The call to parenthood is a call to both the father and the mother. Already prior to the birth their relationship affects the child. And following the birth the nature of their relationship determines the sense of safeness and the quality of affection which the child experiences.
It is not so much a matter of whether the father provides the traditionally masculine input, and the mother the feminine, but whether both the nurture and the discipline, the caring and the confronting, the listening and the instructing, are done in balance. This will require the couple to be complementary. Such complementariness can happen both {31} by temperament and by choice, a choice determined by the need of the moment.
Since the call to parenting is so unrelenting and irrevocable, it follows that both the mother and the father need some time out of the harness (even when the yoke fits—Matt. 11:30). The parents need to give each other mini-holidays from time to time, during which time the one parent carries the full load alone.

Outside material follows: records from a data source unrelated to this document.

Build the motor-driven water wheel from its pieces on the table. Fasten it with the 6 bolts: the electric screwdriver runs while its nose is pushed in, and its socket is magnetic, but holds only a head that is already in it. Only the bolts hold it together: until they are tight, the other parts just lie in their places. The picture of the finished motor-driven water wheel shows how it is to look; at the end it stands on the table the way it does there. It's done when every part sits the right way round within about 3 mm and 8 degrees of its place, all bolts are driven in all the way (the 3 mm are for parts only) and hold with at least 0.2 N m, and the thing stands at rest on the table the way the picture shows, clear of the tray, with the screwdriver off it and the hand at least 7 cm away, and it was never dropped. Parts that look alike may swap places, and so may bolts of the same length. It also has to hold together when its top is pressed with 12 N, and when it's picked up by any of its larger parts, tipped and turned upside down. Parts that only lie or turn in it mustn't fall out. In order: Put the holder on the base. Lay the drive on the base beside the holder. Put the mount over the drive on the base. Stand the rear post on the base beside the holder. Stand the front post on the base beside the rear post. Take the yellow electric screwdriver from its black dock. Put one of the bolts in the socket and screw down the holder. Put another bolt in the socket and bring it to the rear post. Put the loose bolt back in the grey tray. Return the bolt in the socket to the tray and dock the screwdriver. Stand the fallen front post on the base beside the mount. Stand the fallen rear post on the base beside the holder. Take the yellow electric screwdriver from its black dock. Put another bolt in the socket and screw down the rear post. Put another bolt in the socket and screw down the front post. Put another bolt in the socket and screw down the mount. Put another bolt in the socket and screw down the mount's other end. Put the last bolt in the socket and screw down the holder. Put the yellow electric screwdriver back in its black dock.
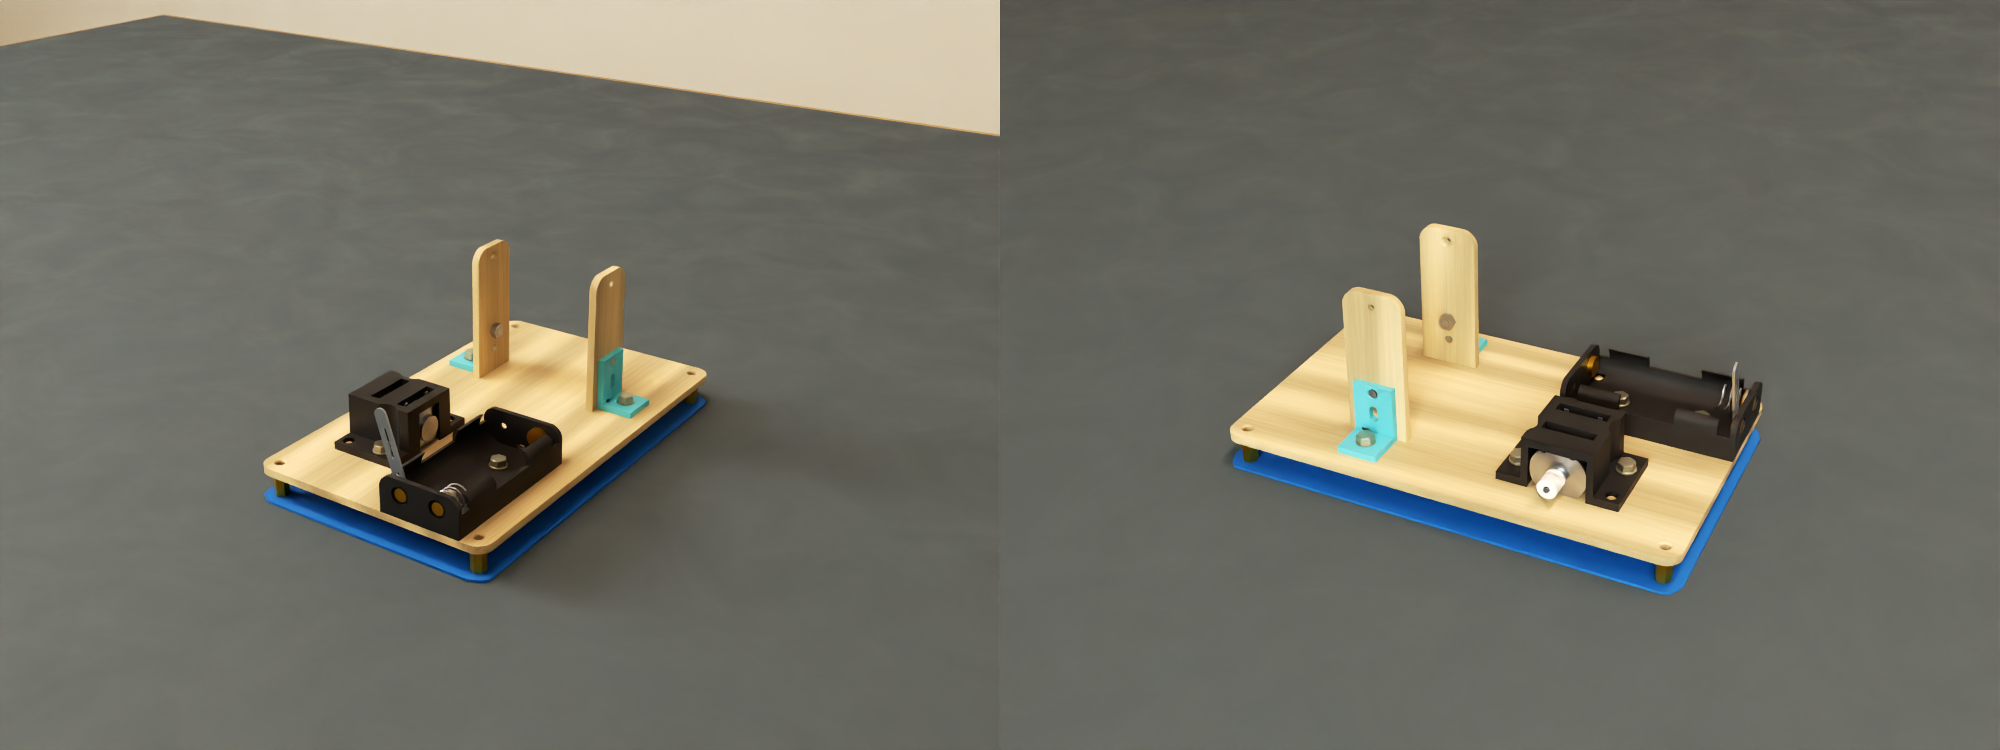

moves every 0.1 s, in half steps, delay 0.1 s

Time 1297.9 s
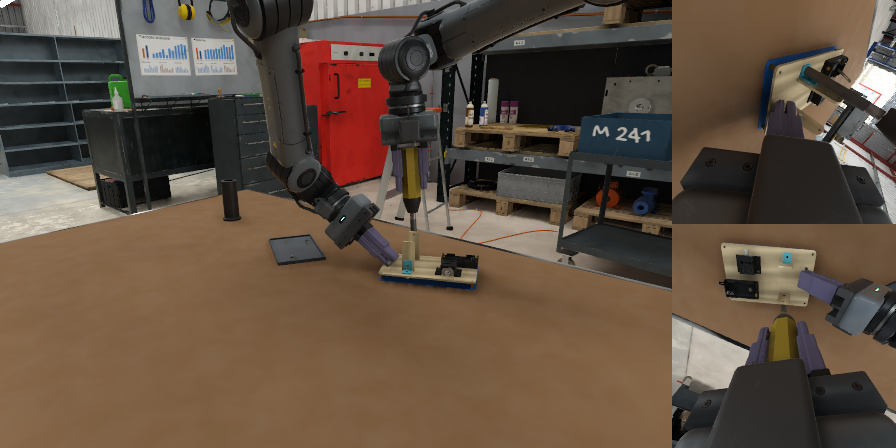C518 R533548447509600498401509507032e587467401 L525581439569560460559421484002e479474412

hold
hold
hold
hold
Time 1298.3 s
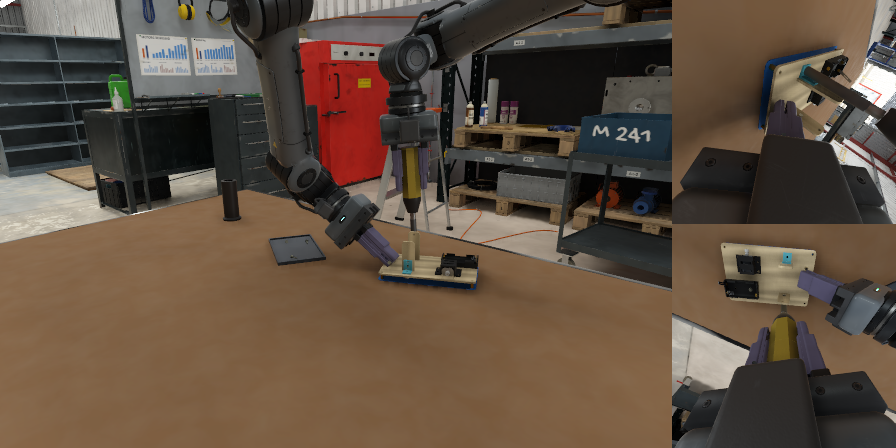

But even when they are in harness together, the tasks of parenting are best not divided into male and female responsibilities (other than lactation, of course). Diapering and cuddling can be done as skillfully and as lovingly by the father as by the mother. And the mother can be firm as well as gentle.
The call to parenting is issued more widely than to the biological or adoptive parents. The call to the rearing of children is a call issued to the larger family, and/or the larger Christian community. Here, too, the functional calling begins with pregnancy. The welcoming of the child happens already in the celebration of the earliest announcement, and certainly of the birth itself. In this larger community is to be found the support that enables the parents to do their best, including giving them time out of the harness. But this larger community is much more directly involved in the “parenting”. Here is found the larger complementariness which provides for the child the larger context in which to see himself and find meaning in his experiences. Thus our children’s children are our children too, as are the children of those in our congregation.
The call to parenthood issues from God, our creator, and is communicated to us through our humanness and our sexuality. This call, though it is strong, is so subtle that we may recognize it as a call before pregnancy. Some of us are so dull of hearing that we don’t perceive the call until some time after the birth. The call to care for the child becomes unmistakably the call of Jesus once the child is among us: “I was hungry, and thirsty, and strange, and naked, and sick, and caught, and you took care of me” (Matt. 25:34-36). That call is not optional: “Whatever you did not do for one of the least of these, you did not do to me” (Matt. 25:45).